J’ai aussi fait pas mal de livres sur l’époque contemporaine, mais j’avais le sentiment d’avoir tout dit sur le monde d’aujourd’hui. Pour saisir celui-ci, cela me semble plus fructueux de retourner au passé. Or on a beau le scruter, on a visiblement rien appris de nos erreurs. Le passé et le présent sont tellement liés… Si l’on se reconnaît dans « L’Iliade » d’Homère, sans pour autant être des soldats grecs, c’est parce qu’il capte l’essence de l’humanité : la cruauté, l’envie ou l’amour. Ainsi la vie de mon héros, Carney, est affectée par les effets de la Grande Dépression. Harlem incarne d’ailleurs ce mélange de grandes migrations. C’est notamment devenu un quartier black, parce que les Noirs issus du Sud du pays s’y sont réfugiés pour fuir la discrimination. Tant de gens rêvent de tout recommencer pour échapper à la réalité de classe ou de race, en Amérique.
Vous écrivez justement que « l’Amérique est un grand pays, où règne l’intolérance et la violence raciale ».
Les gens restent terribles dès qu’il s’agit de genre, de race ou de religion.
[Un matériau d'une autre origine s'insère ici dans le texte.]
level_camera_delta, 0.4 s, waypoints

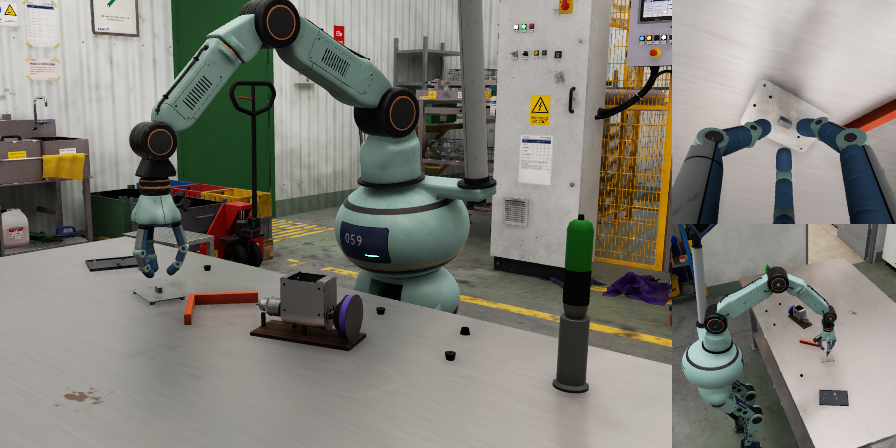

Cela ne date pas de 1961 ou de 2021, comme le relatent mes romans « Underground Railroad » ou « Nickel Boys ». Ici, j’ai écrit la scène des violences policières avant le soulèvement lié à la mort de George Floyd (ndlr. étouffé par un policier blanc). Quand j’étais étudiant, j’étais déjà conscient des brutalités policières à l’égard des Noirs. Bien que n’étant pas pessimiste, je suis persuadé qu’il n’y aura pas de réformes à ce sujet. J’ignore si c’est inné ou acquis, mais je suis sûr que nous sommes mauvais et ce, peu importe qu’on ait un président noir ou que Trump perde les élections. L’Amérique demeure un pays très raciste, c’est pourquoi je continue à explorer l’histoire des Noirs. Voyez le personnage de Pepper qui reflète les inégalités des soldats, pendant et après la Seconde Guerre mondiale.
En quoi cela nous renvoie-t-il au « savoir-faire américain dans toute sa splendeur : on crée des merveilles, on crée de l’injustice, on n’arrête jamais » ?
Ce « savoir-faire » n’est pas propre à l’Amérique. Tous les pays ont des idées nobles d’eux-mêmes, alors qu’ils font parallèlement des choses atroces. Mon roman se situe notamment en 1964, lorsque le pouvoir américain s’empare de la technologie spatiale. Au même moment, Harlem connaît une pauvreté extrême. L’Amérique est une terre paradoxale. A l’instar de Corney qui se croit noble, tout en glissant vers son aspect le plus sombre. Il a d’ailleurs peur de perdre sa famille ou son optimisme. Cet homme aspire à aimer et à être aimé, mais il a dû s’élever tout seul après la mort de ses parents. Les criminels sont optimistes, même s’ils sont parfois ramenés à la réalité. Face à eux, les flics jouent les antagonistes ou les vilains corrompus. On renferme tous, en nous, une part d’ombre et de lumière. Mes personnages veulent se transcender, parce qu’ils espèrent échapper au destin ou à la malchance. Moi-même, je souhaite parfois m’extraire de ma vie en plongeant dans un bon livre ou un film. Comment dépasser la dureté existentielle ? Je m’inspire surtout de l’Histoire et de la pop culture. Rien de tel que des zombies pour aborder l’apocalypse (rires). Autres passions : peindre ou composer des poèmes. Passer mes journées à écrire, à la maison, est aussi ma façon de refuser d’être quelqu’un de « normal ».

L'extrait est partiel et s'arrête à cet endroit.